The complaint cites a case from the Court of Appeal of Louisiana, Widder v. Louisiana Citizens Property Insurance Corporation, 82 So. 3d 294 (La. App. 2011), writ denied, 76 So. 3d 1179 (La. 2011), for the proposition that “[s]imilar to the Coronavirus, Louisiana Courts have interpreted that the intrusion of lead or gaseous fumes constitute a direct physical loss under insurance policies that would need to be remediated.”

The assertion of fraudulent misrepresentation seems to be largely a matter of projection, as the truth seems to have been stretched by the claims that the possible presence of an easily cleaned virus damaged the restaurant sufficiently to trigger coverage for business interruption at the plaintiffs’ restaurant. As an initial matter, Widder involved a house contaminated with “inorganic lead which makes it uninhabitable until it has been gutted and remediated.” 82 So. 3d 294, 296. Gutting and remediating a home to remove materials which must be treated as hazardous waste is a far cry from cleaning property with disinfectant. In Widder an inspection revealed the presence of lead dust on walls, which originated in part from lead paint outside of the house. Id. at 295. Apparently without any scientific foundation, the Widder court compared the loss before it to the emission of gaseous fumes from Chinese drywall and reversed the trial court’s summary judgment in favor of the insurer.

Glaringly, the alleged presence of a virus on objects is not analogous to noxious odors or gaseous releases. In Widder the alleged physical harm involved tangible damage. Further, gaseous emissions from Chinese drywall corroded building components and in some instances required demolition and rebuilding of entire physical structures to remediate the condition. The proposition that the alleged presence of Coronavirus is somehow analogous to this type of harm is, at best, a contrived argument to attempt to trigger coverage. Indeed, whether and to what extent Coronavirus stays present on physical surfaces is as yet untested under Daubert. We do know that government health officials believe that proper cleaning with standard disinfectants will kill the virus. In any event, there is no indication or evidence that the virus corrodes physical surfaces.

Courts in other jurisdictions have addressed more analogous circumstances and found a lack of coverage. For instance, a federal district court applying Michigan law found that the presence of mold and bacteria in ductwork and a resulting odor did not constitute direct physical harm despite that the ductwork needed to be physically cleaned as part of remediation. Universal Image Productions, Inc. v. Chubb Corp., 703 F. Supp. 2d 705 (E.D. Mich. 2010). A water leak caused the mold, bacteria, and odor, and the policyholder argued that the “pervasive odor, mold and bacterial contamination (both visual and aerosolized), as well as water damage” constituted direct physical loss. The court concluded that the policyholder did not demonstrate “that it suffered any structural or any other tangible damage to the insured property. Rather, the bulk of [the policyholder’s] argument relies upon proof that it suffered such intangible harms as strong odors and the presence of mold and/or bacteria in the air and ventilation system within its Building which, in its judgment, rendered the insured premises useless.” Id. at 719. Citing a case from Oregon, the court stated that “even physical damage that occurs at the molecular or microscopic level must be ‘distinct and demonstrable.’” Id. (citing Columbiaknit, Inc. v. Affiliated FM Ins. Co., No. Civil No. 98-434-HU 1999, U.S. Dist. LEXIS 11873 (D. Or. Aug. 4, 1999)).

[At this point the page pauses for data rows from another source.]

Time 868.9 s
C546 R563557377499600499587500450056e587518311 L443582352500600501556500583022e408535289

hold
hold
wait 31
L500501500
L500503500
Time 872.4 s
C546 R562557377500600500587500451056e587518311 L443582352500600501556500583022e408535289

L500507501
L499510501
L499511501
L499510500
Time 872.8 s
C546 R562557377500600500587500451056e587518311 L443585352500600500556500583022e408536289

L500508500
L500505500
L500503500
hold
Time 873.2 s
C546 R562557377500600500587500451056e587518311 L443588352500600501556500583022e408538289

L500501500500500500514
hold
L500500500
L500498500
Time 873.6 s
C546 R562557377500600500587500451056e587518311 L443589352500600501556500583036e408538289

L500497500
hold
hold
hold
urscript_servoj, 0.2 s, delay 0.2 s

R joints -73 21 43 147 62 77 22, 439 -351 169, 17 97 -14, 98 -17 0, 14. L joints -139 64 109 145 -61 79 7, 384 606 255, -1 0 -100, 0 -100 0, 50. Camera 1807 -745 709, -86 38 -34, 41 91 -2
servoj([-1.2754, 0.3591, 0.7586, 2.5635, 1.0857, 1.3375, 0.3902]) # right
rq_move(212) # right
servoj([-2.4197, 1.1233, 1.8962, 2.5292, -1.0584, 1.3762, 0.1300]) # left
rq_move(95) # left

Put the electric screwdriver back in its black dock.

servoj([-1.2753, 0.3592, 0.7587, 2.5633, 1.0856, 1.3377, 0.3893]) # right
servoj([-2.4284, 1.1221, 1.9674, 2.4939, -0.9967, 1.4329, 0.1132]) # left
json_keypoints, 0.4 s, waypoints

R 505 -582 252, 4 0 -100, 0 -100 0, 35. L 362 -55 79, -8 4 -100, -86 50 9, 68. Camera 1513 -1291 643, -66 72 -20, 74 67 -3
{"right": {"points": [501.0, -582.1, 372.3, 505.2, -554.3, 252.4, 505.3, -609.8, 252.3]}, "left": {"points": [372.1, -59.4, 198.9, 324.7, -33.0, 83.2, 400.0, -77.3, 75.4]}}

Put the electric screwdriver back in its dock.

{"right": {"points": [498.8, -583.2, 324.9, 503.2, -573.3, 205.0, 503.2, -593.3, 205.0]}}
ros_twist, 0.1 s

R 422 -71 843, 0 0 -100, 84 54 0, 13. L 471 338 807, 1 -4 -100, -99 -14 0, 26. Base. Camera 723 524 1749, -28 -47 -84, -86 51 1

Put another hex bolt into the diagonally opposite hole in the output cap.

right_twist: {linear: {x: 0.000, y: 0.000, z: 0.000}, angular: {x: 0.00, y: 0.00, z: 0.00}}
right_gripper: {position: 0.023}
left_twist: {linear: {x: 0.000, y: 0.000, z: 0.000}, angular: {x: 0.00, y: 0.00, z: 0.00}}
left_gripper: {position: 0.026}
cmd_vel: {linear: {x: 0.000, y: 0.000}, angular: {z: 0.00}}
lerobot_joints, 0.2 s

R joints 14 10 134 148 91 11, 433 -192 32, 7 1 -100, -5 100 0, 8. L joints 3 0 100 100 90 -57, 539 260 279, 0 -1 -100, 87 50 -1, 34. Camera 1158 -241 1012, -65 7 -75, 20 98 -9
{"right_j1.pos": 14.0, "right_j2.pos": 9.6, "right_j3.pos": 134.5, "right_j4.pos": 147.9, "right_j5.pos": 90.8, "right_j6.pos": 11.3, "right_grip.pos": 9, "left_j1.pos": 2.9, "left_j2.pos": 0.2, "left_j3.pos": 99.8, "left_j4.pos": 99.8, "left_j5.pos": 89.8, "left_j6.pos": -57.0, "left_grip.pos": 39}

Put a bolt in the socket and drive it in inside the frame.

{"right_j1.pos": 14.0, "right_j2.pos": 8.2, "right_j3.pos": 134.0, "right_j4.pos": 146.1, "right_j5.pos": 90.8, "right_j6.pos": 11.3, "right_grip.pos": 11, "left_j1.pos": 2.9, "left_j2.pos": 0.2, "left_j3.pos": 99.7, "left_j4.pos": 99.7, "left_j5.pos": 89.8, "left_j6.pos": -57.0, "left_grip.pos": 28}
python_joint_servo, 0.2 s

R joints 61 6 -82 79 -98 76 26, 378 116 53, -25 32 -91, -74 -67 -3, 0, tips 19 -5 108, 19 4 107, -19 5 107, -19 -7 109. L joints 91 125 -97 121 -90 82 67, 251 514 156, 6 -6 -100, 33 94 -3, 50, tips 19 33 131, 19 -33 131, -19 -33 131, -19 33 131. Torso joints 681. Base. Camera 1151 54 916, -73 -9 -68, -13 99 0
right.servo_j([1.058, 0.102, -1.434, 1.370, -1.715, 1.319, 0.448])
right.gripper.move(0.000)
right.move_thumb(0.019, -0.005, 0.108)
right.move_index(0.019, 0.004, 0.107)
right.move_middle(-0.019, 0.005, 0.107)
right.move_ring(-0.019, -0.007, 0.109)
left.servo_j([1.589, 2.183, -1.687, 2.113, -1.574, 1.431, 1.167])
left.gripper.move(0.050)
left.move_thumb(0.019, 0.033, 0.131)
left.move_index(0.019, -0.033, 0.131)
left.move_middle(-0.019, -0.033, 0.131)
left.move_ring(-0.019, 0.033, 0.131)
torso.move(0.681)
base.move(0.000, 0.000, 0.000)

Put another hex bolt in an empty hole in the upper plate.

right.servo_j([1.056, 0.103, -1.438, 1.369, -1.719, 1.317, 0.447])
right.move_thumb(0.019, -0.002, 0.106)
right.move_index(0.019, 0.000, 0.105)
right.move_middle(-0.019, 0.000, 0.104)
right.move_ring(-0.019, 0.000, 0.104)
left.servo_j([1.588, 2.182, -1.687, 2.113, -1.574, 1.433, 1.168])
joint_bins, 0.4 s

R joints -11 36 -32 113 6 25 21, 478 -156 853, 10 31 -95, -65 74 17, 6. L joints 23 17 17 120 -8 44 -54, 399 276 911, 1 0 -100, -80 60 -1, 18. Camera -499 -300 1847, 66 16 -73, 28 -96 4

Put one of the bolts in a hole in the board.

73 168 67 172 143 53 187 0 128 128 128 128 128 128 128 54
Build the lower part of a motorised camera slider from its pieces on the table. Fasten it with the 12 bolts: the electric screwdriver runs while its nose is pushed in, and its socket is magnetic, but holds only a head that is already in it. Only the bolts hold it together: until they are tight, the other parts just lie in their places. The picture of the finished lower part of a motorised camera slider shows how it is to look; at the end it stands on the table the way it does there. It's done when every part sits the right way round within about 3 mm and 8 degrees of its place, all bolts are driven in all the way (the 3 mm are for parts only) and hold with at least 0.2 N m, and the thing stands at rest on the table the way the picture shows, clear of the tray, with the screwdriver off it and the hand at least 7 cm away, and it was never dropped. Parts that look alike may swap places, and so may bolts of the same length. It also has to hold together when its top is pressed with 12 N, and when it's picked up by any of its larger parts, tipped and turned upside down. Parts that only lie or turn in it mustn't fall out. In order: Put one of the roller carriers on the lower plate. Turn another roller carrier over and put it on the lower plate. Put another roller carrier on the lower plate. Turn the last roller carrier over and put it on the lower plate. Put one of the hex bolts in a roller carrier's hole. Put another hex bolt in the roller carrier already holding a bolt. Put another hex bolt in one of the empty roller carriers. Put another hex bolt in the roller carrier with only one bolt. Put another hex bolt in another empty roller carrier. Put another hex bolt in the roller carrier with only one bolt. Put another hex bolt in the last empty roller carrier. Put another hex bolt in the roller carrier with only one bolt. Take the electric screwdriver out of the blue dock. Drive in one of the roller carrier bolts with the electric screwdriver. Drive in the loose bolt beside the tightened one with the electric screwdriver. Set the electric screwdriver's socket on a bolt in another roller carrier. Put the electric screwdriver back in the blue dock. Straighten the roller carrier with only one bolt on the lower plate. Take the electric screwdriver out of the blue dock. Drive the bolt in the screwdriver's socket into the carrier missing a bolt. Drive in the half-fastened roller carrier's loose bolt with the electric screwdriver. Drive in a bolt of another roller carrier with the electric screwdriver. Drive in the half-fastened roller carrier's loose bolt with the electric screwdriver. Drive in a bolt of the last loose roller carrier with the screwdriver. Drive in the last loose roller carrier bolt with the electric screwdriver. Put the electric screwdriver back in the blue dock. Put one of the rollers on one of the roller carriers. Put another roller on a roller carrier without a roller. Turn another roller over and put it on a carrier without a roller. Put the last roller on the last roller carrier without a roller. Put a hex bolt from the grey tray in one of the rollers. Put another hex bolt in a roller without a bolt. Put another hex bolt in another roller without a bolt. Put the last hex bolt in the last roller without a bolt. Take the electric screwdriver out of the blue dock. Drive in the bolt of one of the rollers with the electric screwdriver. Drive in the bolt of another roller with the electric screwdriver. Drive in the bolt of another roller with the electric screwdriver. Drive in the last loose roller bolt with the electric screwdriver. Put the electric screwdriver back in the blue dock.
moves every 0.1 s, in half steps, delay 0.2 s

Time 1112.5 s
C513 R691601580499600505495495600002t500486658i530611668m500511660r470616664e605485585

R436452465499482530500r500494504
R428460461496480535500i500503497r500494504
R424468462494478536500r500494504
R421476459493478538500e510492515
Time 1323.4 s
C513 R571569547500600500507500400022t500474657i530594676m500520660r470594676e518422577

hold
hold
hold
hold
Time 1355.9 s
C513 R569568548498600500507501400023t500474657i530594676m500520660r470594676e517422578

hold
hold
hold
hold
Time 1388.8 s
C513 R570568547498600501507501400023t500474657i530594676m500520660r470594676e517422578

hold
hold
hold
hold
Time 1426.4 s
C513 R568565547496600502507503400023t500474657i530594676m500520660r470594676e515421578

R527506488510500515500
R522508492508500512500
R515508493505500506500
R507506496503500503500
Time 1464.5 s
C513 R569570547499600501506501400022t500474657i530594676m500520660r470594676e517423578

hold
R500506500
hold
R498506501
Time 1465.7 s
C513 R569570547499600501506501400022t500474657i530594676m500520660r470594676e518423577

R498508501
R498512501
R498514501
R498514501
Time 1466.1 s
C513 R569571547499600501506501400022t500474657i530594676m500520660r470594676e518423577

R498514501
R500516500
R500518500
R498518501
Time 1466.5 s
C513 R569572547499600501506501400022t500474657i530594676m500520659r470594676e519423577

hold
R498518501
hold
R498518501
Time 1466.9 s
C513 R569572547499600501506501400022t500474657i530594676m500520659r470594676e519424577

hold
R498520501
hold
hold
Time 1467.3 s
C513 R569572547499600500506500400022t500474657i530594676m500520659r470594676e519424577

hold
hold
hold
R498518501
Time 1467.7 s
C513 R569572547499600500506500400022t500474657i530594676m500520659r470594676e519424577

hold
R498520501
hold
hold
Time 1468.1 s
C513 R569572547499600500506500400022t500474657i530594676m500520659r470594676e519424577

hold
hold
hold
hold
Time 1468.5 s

At least two courts—a federal court in Florida and an appellate court in Ohio—have recognized that if the alleged physical harm can be cleaned, then there is no physical harm. Mama Jo’s, Inc. v. Sparta Ins. Co., No. 17-CV-23362-KMM, 2018 U.S. Dist. LEXIS 201852 (S.D. Fla. June 11, 2018) (debris and dust from road work required the insured to clean its floors, walls, tables, chairs, and countertops and the court held that “cleaning is not considered direct physical loss.”); Mastellone v. Lightning Rod Mut. Ins. Co., 884 N.E.2d 1130 (Ohio 2008) (affirming lower court’s ruling that dark staining from mold did not constitute “physical loss” where plaintiff’s expert testified that mold could be removed from wood surface by cleaning).

Further, the mere risk of contamination has been deemed insufficient to trigger coverage. Specifically, loss of income due to an embargo by the United States Department of Agriculture because of the risk that “mad cow disease” contaminated beef product was not “direct physical loss” to beef product. Source Food Tech., Inc. v. United States Fid. & Guar. Co., 465 F.3d 834 (8th Cir. 2006) (applying Minnesota law). The Eighth Circuit distinguished between the actual presence of contamination and the inability to sell a product because of the fear of contamination. “Although Source Food’s beef product in the truck could not be transported to the United States due to the closing of the border to Canadian beef products, the beef product on the truck was not—as Source Foods concedes—physically contaminated or damaged in any manner. To characterize Source Food’s inability to transport its truckload of beef product across the border and sell the beef product in the United States as direct physical loss to property would render the word ‘physical’ meaningless.” Id. at 838.

As of this writing the insurers had not yet moved to dismiss the Cajun Conti complaint. However, we believe that on the face of the complaint, which expressly incorporates the policy language requiring direct physical loss or damage, there is no triggering event. Even assuming that COVID-19 is, at a molecular level, present on physical surfaces, we also believe that disinfecting of surfaces does not constitute physical harm sufficient to trigger coverage.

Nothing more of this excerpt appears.